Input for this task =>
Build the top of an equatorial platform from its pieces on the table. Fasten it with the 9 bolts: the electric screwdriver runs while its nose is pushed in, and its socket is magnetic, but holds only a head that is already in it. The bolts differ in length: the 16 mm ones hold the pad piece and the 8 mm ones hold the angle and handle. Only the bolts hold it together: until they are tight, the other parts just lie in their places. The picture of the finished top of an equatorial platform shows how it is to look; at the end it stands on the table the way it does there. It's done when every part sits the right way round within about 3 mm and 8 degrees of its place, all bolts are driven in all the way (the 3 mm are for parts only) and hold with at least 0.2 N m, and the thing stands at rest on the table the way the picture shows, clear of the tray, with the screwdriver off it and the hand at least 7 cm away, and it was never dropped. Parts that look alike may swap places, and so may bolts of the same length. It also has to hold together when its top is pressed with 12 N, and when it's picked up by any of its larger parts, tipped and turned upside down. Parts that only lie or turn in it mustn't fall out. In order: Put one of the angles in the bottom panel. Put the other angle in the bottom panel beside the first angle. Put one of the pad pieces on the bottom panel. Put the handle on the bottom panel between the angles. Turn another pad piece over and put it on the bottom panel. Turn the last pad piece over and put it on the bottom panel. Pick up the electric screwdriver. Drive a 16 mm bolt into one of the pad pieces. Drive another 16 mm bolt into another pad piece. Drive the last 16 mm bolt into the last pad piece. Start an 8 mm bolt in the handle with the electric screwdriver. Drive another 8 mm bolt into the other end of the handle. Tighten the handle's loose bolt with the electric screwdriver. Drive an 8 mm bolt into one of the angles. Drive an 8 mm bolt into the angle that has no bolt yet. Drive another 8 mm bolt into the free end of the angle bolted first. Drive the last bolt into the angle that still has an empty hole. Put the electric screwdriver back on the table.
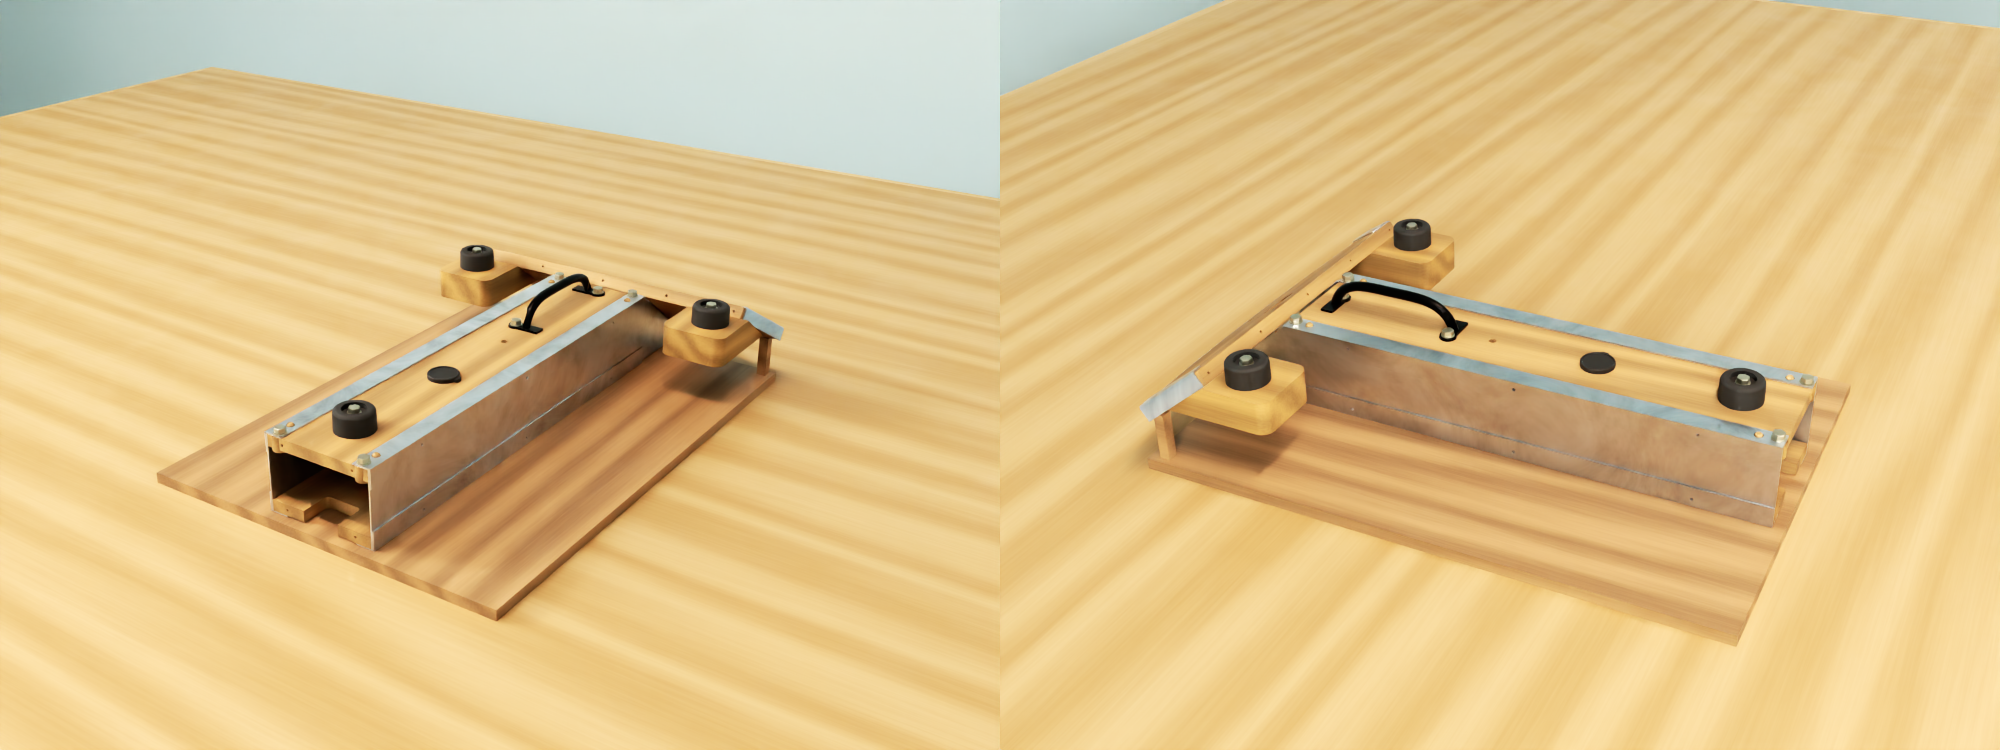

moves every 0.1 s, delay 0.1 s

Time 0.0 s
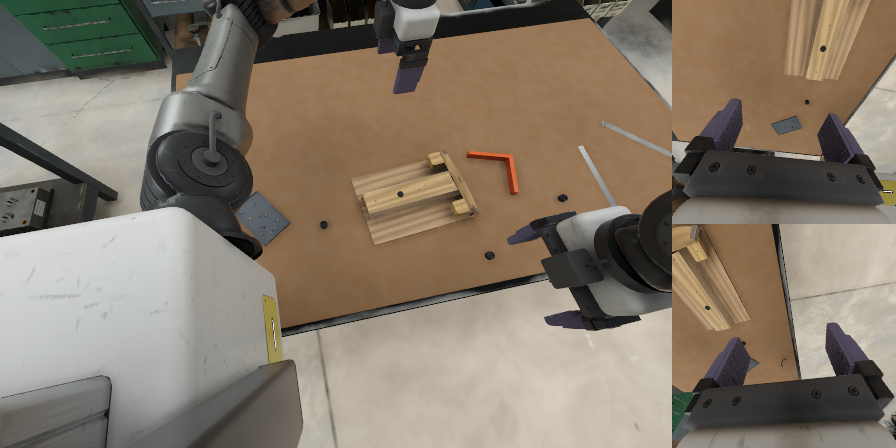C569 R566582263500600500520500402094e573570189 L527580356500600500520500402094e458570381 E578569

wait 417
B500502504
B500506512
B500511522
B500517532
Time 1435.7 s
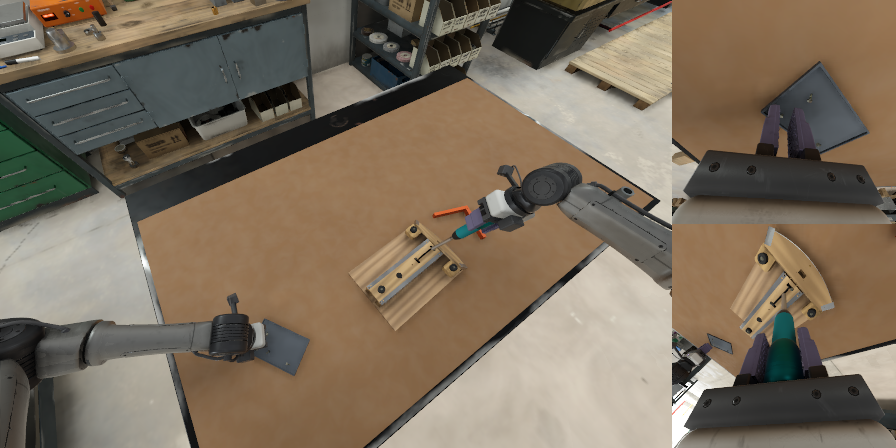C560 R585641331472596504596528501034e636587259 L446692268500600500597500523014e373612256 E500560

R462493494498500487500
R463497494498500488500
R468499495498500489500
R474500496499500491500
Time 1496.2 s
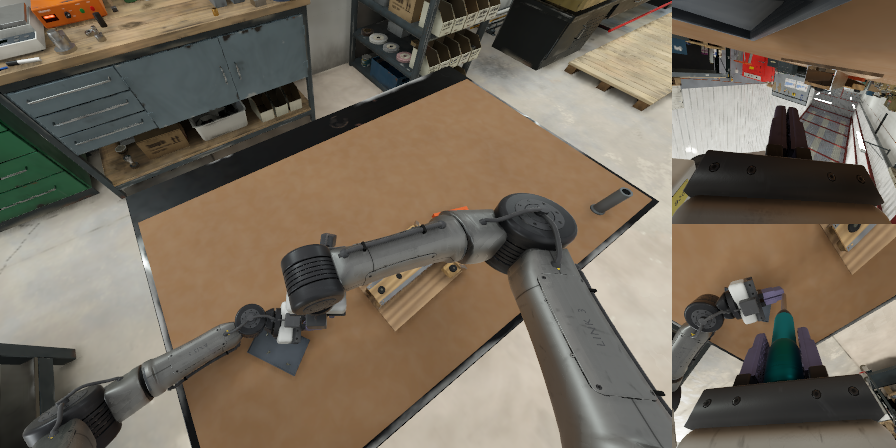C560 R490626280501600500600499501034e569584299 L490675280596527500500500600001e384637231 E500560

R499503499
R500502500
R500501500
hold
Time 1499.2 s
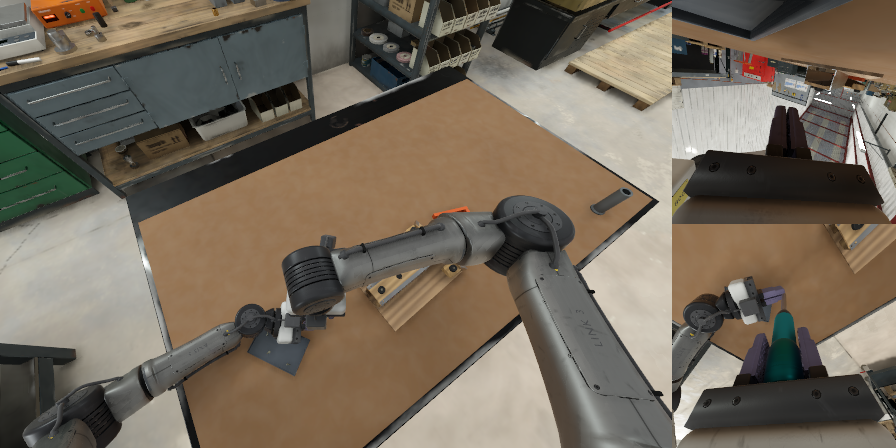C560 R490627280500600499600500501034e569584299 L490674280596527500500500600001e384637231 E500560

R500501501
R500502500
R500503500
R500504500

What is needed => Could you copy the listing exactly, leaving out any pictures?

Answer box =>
Build the top of an equatorial platform from its pieces on the table. Fasten it with the 9 bolts: the electric screwdriver runs while its nose is pushed in, and its socket is magnetic, but holds only a head that is already in it. The bolts differ in length: the 16 mm ones hold the pad piece and the 8 mm ones hold the angle and handle. Only the bolts hold it together: until they are tight, the other parts just lie in their places. The picture of the finished top of an equatorial platform shows how it is to look; at the end it stands on the table the way it does there. It's done when every part sits the right way round within about 3 mm and 8 degrees of its place, all bolts are driven in all the way (the 3 mm are for parts only) and hold with at least 0.2 N m, and the thing stands at rest on the table the way the picture shows, clear of the tray, with the screwdriver off it and the hand at least 7 cm away, and it was never dropped. Parts that look alike may swap places, and so may bolts of the same length. It also has to hold together when its top is pressed with 12 N, and when it's picked up by any of its larger parts, tipped and turned upside down. Parts that only lie or turn in it mustn't fall out. In order: Put one of the angles in the bottom panel. Put the other angle in the bottom panel beside the first angle. Put one of the pad pieces on the bottom panel. Put the handle on the bottom panel between the angles. Turn another pad piece over and put it on the bottom panel. Turn the last pad piece over and put it on the bottom panel. Pick up the electric screwdriver. Drive a 16 mm bolt into one of the pad pieces. Drive another 16 mm bolt into another pad piece. Drive the last 16 mm bolt into the last pad piece. Start an 8 mm bolt in the handle with the electric screwdriver. Drive another 8 mm bolt into the other end of the handle. Tighten the handle's loose bolt with the electric screwdriver. Drive an 8 mm bolt into one of the angles. Drive an 8 mm bolt into the angle that has no bolt yet. Drive another 8 mm bolt into the free end of the angle bolted first. Drive the last bolt into the angle that still has an empty hole. Put the electric screwdriver back on the table.

moves every 0.1 s, delay 0.1 s

Time 0.0 s
C569 R566582263500600500520500402094e573570189 L527580356500600500520500402094e458570381 E578569

wait 417
B500502504
B500506512
B500511522
B500517532
Time 1435.7 s
C560 R585641331472596504596528501034e636587259 L446692268500600500597500523014e373612256 E500560

R462493494498500487500
R463497494498500488500
R468499495498500489500
R474500496499500491500
Time 1496.2 s
C560 R490626280501600500600499501034e569584299 L490675280596527500500500600001e384637231 E500560

R499503499
R500502500
R500501500
hold
Time 1499.2 s
C560 R490627280500600499600500501034e569584299 L490674280596527500500500600001e384637231 E500560

R500501501
R500502500
R500503500
R500504500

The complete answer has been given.